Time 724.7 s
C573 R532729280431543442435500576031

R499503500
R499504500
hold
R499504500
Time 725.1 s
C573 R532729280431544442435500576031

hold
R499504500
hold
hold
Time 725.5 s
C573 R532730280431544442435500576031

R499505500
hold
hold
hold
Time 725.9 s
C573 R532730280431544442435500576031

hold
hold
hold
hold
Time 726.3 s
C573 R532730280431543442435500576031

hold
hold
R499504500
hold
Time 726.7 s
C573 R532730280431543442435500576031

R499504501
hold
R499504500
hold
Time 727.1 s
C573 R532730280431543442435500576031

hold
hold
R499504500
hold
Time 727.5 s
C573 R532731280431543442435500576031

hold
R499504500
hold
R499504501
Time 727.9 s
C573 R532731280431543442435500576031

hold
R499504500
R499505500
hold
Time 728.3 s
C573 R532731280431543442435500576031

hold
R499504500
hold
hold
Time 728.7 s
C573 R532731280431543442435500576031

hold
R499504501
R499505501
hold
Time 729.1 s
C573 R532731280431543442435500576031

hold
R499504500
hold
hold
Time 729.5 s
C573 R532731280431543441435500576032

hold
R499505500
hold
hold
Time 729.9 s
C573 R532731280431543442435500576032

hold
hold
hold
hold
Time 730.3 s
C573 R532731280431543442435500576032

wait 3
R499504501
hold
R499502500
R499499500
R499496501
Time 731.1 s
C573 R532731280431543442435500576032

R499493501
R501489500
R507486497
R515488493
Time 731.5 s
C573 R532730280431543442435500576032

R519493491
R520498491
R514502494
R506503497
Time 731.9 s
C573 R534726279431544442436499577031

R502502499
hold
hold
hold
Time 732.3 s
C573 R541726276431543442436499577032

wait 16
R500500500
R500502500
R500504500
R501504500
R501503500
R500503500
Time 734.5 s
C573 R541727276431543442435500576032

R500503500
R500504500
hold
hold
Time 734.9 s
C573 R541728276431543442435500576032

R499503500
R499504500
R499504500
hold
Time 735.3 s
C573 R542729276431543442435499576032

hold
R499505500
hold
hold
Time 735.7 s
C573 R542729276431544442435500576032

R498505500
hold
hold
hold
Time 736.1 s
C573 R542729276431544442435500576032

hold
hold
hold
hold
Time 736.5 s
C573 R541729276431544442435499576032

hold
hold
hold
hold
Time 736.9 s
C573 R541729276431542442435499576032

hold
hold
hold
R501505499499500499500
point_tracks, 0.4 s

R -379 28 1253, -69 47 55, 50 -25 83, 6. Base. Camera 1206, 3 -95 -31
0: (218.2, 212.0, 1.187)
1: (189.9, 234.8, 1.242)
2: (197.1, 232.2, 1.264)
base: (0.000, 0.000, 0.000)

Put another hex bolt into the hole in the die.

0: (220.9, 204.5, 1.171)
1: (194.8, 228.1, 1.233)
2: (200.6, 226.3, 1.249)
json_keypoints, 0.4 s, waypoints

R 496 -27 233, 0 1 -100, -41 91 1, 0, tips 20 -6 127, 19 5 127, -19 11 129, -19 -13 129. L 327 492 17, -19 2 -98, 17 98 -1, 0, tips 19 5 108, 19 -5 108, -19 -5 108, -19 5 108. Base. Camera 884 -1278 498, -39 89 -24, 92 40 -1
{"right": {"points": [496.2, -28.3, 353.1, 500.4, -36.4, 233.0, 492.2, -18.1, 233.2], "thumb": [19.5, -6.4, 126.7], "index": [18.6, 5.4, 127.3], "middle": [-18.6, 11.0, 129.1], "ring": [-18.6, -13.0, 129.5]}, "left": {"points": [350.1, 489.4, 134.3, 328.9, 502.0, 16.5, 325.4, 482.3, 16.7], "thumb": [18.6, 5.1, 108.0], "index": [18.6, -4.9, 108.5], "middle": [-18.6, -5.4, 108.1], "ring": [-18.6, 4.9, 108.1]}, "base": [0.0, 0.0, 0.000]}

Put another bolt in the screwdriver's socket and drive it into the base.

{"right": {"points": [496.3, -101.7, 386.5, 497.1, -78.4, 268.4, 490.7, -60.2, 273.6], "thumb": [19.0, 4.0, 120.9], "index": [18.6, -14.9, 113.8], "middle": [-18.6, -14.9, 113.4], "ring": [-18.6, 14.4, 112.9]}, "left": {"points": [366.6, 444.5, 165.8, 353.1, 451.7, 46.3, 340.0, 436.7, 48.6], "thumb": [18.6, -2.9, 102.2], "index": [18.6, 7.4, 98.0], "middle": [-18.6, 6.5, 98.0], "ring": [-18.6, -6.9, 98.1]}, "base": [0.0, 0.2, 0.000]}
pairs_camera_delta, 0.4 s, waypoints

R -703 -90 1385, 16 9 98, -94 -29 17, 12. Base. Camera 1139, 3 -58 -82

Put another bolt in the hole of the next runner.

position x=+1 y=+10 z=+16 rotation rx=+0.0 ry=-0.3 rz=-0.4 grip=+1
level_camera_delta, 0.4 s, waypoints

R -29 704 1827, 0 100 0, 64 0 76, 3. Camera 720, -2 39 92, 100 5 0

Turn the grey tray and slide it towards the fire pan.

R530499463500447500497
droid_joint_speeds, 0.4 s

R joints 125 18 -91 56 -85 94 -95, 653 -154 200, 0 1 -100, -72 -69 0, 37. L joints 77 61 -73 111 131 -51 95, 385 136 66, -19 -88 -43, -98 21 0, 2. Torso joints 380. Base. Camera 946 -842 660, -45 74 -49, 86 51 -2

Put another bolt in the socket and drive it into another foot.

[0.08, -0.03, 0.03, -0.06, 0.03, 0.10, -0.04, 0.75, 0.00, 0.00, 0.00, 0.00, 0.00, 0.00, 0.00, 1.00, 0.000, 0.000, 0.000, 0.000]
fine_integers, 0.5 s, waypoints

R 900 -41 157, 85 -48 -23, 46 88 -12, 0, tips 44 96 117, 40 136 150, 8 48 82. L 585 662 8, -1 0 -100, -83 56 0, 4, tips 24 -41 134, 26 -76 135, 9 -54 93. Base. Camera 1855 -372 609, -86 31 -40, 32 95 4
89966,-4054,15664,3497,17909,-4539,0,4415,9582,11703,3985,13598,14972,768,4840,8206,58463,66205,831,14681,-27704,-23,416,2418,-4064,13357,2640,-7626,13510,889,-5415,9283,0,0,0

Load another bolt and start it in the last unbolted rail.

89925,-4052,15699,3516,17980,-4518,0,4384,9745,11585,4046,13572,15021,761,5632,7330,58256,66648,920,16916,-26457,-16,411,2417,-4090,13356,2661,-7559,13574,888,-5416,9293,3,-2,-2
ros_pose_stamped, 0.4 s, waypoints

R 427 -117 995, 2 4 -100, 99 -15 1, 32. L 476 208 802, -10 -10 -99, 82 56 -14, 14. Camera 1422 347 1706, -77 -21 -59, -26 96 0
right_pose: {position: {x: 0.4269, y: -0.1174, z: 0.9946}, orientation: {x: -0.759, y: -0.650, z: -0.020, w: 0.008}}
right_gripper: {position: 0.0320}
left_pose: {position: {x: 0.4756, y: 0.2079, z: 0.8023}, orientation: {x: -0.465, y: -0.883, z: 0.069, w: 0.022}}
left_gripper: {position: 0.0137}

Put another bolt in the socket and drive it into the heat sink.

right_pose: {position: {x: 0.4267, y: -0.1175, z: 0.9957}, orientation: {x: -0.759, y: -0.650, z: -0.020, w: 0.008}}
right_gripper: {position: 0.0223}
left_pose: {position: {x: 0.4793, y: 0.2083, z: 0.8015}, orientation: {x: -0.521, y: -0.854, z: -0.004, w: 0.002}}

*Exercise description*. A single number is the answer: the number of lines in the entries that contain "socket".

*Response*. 3